Добавить в цитаты Настройки чтения

Страница 22 из 24



Головой покачала Манефа: и впрямь чудно… Инако учили «голубей» рукописные книги праведных старцев, инако и сами «люди Божьи» полагали праведную жизнь во спасенье.

Покачала головой Манефа, да на другую путь-дороженьку взглянула… На ту, что по-ряду с первой бежала… А как взглянула, да так и ахнула, так и заклекнулась: «О, Господи, Твоя сила!».

Видит, стоит он, Илья покойный… Как обряжали во гроб: в посконной поддевке, руки на груди крестом… Стоит, молчит, а в глазах… До самой смерти не забыть Манефе того взгляда… Умрет, с собой в землю унесет она сыновний попрек…

А голос Иоанна-Воина так и рокочет:

«Притчу-то о званых на Вечерю забыли?.. Побрезговали зовом Царя Небесного?.. Мамоной ослепились? А того не ведали, что через войну, да через страданья и слезы, как через пиршественную храмину, Господь вас к спасенью звал…

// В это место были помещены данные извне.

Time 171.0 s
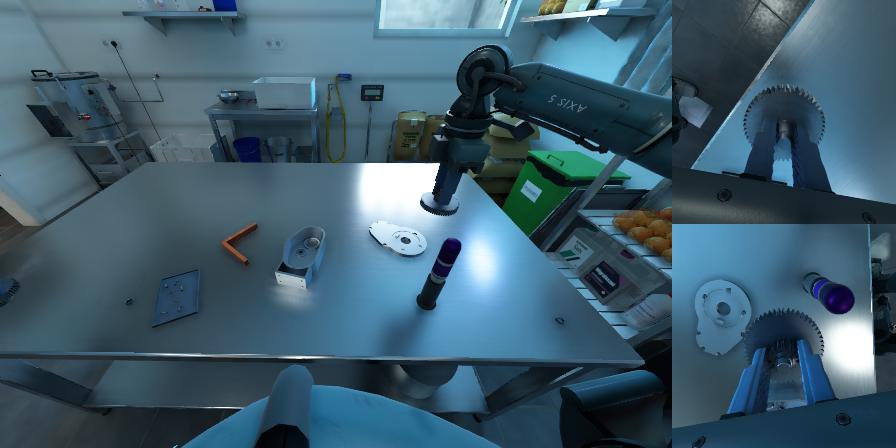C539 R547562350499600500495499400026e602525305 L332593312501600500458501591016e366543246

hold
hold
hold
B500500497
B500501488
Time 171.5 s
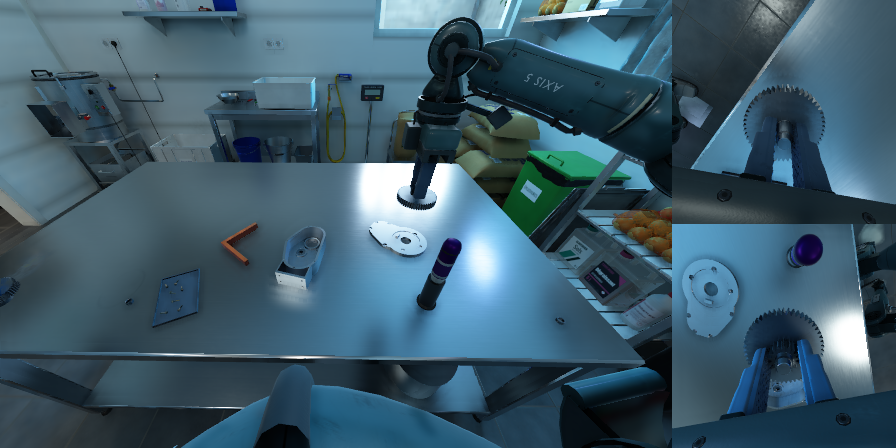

Не откликнулся кто, — сам себе затворил двери к вечной радости… И сядут на почетных местах — те убогонькие, с посошками да костылями. Сядет рать воинская…»

Открыла глаза, села на постель Манефа, — вся в холодном поту от виденья…

«Погубила… погубила, окаянная, свое детище… Своими руками двери к радости затворила», — лепетала она, щелкая зубами. Вдруг, словно кольнуло что «большуху», ажно вся выпрямилась… А это звон через ставню прокрался, к полуночнице «голубей» кликая.

Вспомнила, будто кто по голове ударил: сегодня за полуночницей положено Михайле «большую печать» совершить…

Заслышала тот звон, не встала и не сотворила Манефа «хреста» — как чином полагалось… Впервой за все 20 лет не протянулись руки к лестовке… Как была в белого точива рубахе до пят, да так и подобралась к углу, где морщинистый от трещин лик Аввакума-отца висел… Вплотную подступила к лику «большуха», не мигаючи, строгими глазами уставилась; ни дать, ни взять, — Судья Праведная.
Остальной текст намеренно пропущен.